2.2. Experimental Measurements in Vehicle

A large SUV, powered only by an ICE, was tested in an OEM-certified emissions laboratory. The vehicle in-cycle tests were performed in a combined cycle on a chassis dyno, according to NBR7024 [31], with fuel consumption result balanced by 55% of an urban cycle (FTP75) and 45% of a highway cycle. The urban and highway speed profiles are defined by the United States Environmental Protection Agency (EPA) [32]. The FTP75 (urban cycle) comprises three test phases (Ph1, Ph2 and Ph3, in Figure 3). The first (Ph1) and third (Ph3) phases has the same vehicle speed profile, but Ph1 starts with engine cold start between 20 and 30 °C, while Ph3 has an engine hot start after a 9 min soak time. The engine warm-up extends through Ph1 and Ph2 and a comprehensive analysis dividing the FTP75 in each phase allows a better investigation regarding lubricant temperature and viscosity impact on fuel economy. Most of the tailpipe pollutants are emitted before catalytic converter light-off, after cold start, at the first 30 s of Ph1.

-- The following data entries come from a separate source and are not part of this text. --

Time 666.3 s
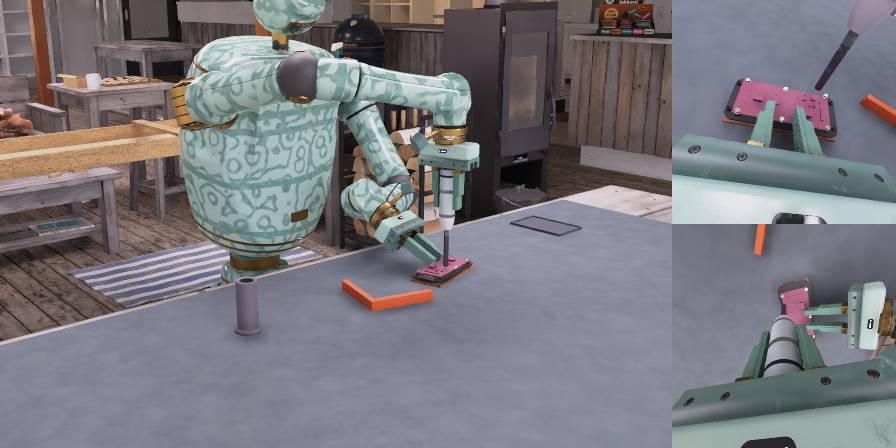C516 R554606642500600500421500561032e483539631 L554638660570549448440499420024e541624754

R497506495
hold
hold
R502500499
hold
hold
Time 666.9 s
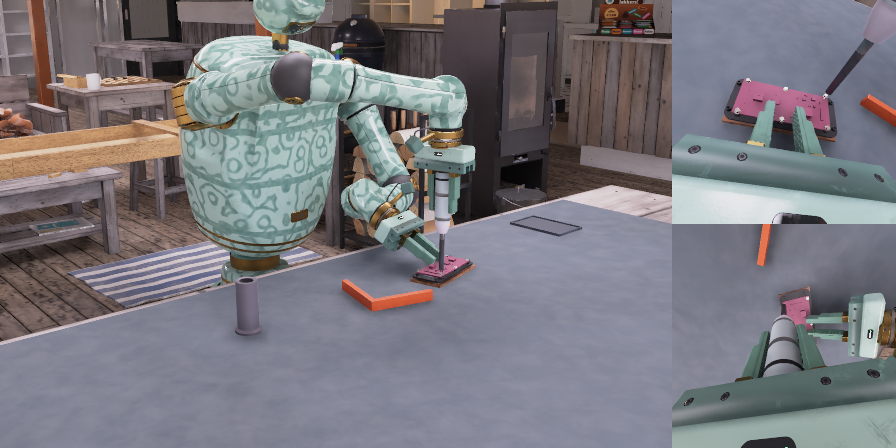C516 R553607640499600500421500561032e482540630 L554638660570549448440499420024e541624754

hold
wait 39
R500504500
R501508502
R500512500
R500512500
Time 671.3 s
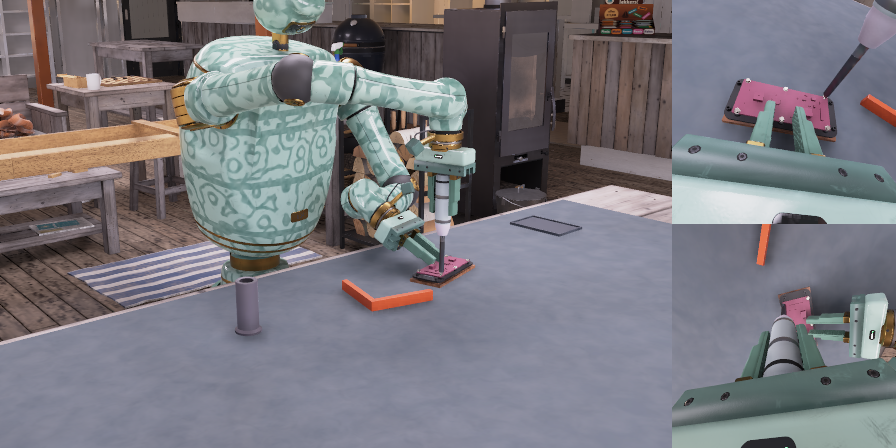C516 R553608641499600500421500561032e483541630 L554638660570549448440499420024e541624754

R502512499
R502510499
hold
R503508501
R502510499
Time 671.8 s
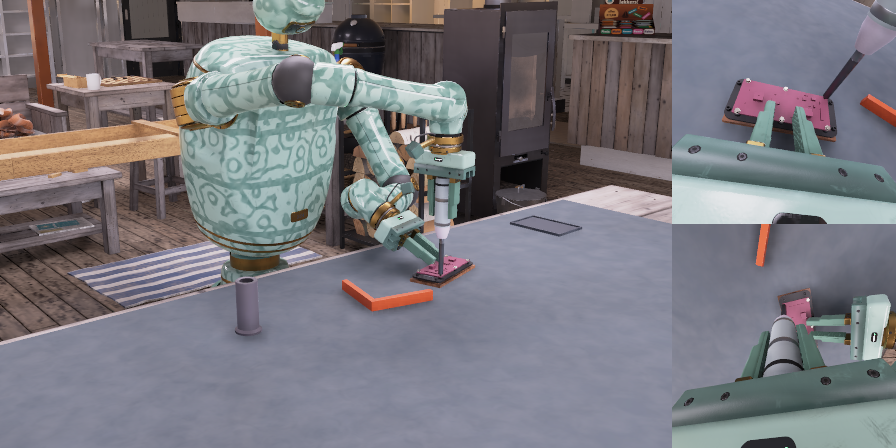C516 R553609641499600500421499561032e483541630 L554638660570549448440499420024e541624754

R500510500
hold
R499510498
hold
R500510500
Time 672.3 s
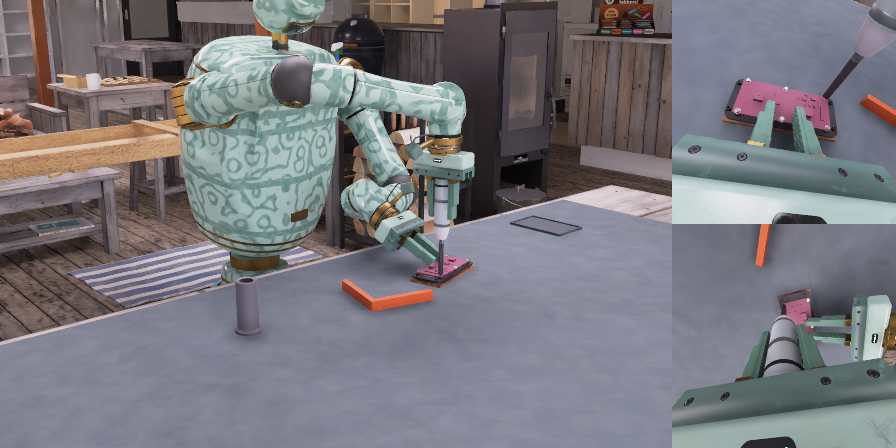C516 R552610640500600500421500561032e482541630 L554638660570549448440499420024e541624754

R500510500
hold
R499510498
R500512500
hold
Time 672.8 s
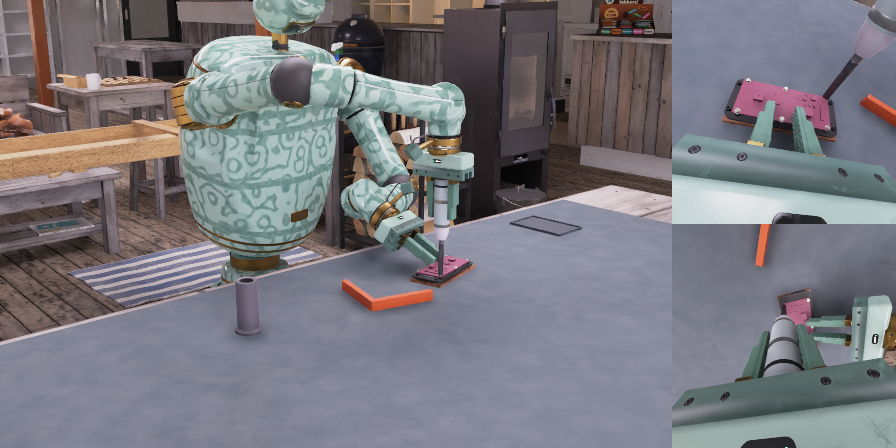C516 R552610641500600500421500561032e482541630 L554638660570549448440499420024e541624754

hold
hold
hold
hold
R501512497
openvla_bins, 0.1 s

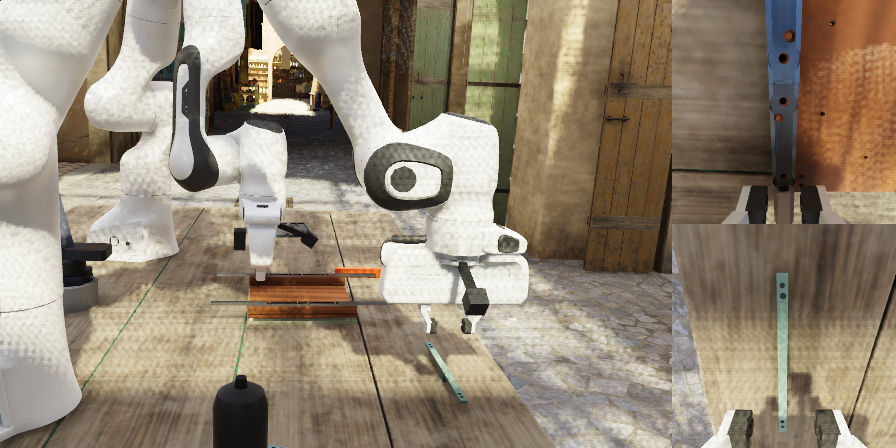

The vehicle powertrain comprises a 4-stroke, 4-cylinder, turbocharged, direct injection, SI, flex fuel ICE, coupled by a torque converter to a conventional 6-gear automatic transmission. This engine is equipped with a variable oil pump and validated with 5W40 and 0W20, adopted according to application. Two emissions tests were performed with each lubricant, with engine running always on E22 (Brazilian reference gasoline with 22% v/v of anhydrous ethanol, [33]).

The vehicle fuel consumption was experimentally determined by carbon balance method. The measurement uncertainties are minimized considering the tests were performed in an OEM certified emissions laboratory equipped with a single 48 inches dyno roll, which assures a single tire contact point and better repeatability, with tailpipe gases collected by a constant volume sampling (CVS) system. Test repeatability was improved keeping the same vehicle, driven by the same expert driver, with the same fuel at the same laboratory test cell.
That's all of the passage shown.